Grandma Lola is eighty. Her hair’s still peppered with black strands and her dark eyes are bright, but she’s definitely frailer than the last time I saw her. My heart hurts a little, and I regret not visiting her more often this last year.
When she frees me, I lunge for my brother. “Haru!”
My brother is five eleven, dark haired. Like Summer and me, he’s named for a season—in his case, the Japanese word for spring, in honor of our Japanese family on our dad’s side (our mom’s family is mostly Scottish).

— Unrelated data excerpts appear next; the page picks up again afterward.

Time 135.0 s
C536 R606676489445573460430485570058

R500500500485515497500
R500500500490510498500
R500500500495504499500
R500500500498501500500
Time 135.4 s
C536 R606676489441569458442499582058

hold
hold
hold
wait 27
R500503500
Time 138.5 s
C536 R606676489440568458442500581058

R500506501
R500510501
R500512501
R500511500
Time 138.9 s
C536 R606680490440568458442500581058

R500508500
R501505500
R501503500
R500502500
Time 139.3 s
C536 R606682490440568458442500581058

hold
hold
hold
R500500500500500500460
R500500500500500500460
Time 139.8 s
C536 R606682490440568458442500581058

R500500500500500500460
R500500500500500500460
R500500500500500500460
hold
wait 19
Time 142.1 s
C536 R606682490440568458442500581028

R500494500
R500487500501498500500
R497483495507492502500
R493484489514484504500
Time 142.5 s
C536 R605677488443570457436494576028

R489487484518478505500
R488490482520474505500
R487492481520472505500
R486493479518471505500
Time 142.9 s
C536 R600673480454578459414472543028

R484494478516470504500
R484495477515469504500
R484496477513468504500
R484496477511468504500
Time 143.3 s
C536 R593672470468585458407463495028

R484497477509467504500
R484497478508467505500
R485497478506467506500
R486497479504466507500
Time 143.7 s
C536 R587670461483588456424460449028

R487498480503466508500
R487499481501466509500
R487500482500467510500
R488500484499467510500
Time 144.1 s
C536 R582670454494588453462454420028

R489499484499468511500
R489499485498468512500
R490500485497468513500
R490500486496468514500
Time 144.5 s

He looks buffer than I remember and well rested, which was mostly not true of him in high school and college, when he went hard.
He graduated last year and lives with a bunch of friends in a house in San Francisco.
I haven’t seen him in way too long.
We hug.
“Hey, sis.”
“So glad you could be here. Grandma, Haru, this is—” I open my arm to include Tucker, hesitating because my dad and I didn’t talk about how we were going to play this around Haru. “Tucker,” I finish.
“Hello, Tucker,” my grandmother says, with only a faint whiff of cougar in the way her eyes scrape over him. “I’m Lola.”
“Hello, Ms. Lola,” Tucker says.
Nessa raises her eyebrows at me, impressed.
“Nice to meet you, Tucker,” my brother says, extending his hand.
“Did you get the helium tank?” I ask him.
“Who do you think I am?” He puts on a fake wounded expression, and I roll my eyes.
“And the troll dolls?”
“Three hundred,” he says proudly.
Tucker is staring at us both. “Haru is a prankster,” I explain.
“When we were little, he was always doing stuff like putting toothpaste in our Oreos and plastic wrapping doorways and putting fake spiders in the sink. Hanna decided that the best way to keep him from causing trouble at the wedding was to put him in charge of sanctioned pranks.” I give him a hard look.
“Sanctioned pranks only,” I say. “If anything happens at this wedding that isn’t on script, and if I find out you’re responsible… ” I threaten.
He gets a little paler. “I’m not going to risk making Summer cry at her own wedding.”
He’s referring to an incident where he made a fake cake for Summer’s fifteenth birthday. She was so touched that he had baked for her…until she realized it was literal kitchen sponges and Play-Doh frosting. She cried. Haru, in fairness, cried, too.
He’s been a little more cautious since then.
“Summer’s still not here?” I ask.
“Any minute now,” my dad says.
“Auuutuummn!” a voice trills, and suddenly I am wrapped up in the strawberry scent of my baby sister, who is planting kisses all over my face and squeezing most of the breath out of my body.
“Summer!” I squeeze back. “You’re here!”